[ClusterLabs] Upgrading from CentOS 6 to CentOS 7

Israel Brewster ibrewster at flyravn.com
Wed Jan 9 11:55:58 EST 2019


> On Jan 3, 2019, at 1:56 PM, Ken Gaillot <kgaillot at redhat.com> wrote:
> 
> On Thu, 2019-01-03 at 19:40 +0000, Israel Brewster wrote:
> 
>> If I do need to build a new CentOS cluster, how can I get it fully
>> set up with all the resources, but NOT let it start anything until I
>> perform the cutover?
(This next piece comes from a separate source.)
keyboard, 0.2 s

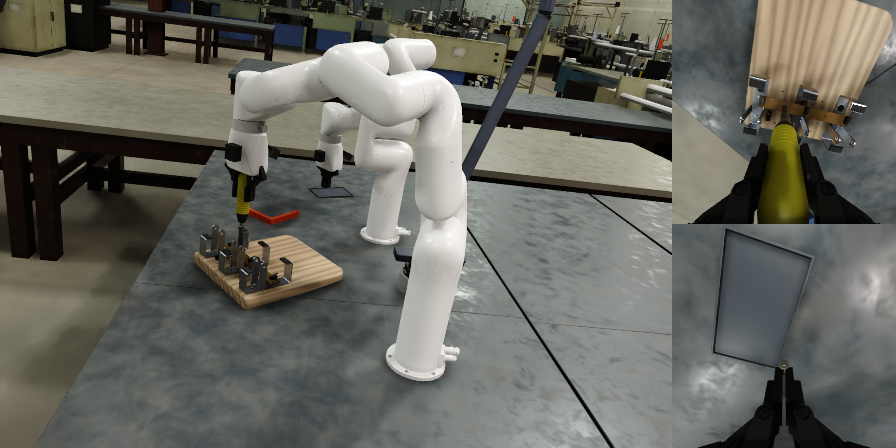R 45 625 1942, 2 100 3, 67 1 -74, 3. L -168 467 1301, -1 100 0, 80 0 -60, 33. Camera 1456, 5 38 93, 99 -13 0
Obviously it would be a bad thing for both the
>> CentOS 7 box and the existing CentOS 6 boxes to have the same IP's! 
> 
> I'd make the new configuration as identical as possible to the old one,
> but use some test IPs until it's ready to go live.
> 
> You can get the old config with "pcs cluster cib <filename> --config",
> copy that to the new nodes, edit it as needed with "pcs -f <filename>
> ...", then activate it with "pcs cluster cib-push <filename> --config".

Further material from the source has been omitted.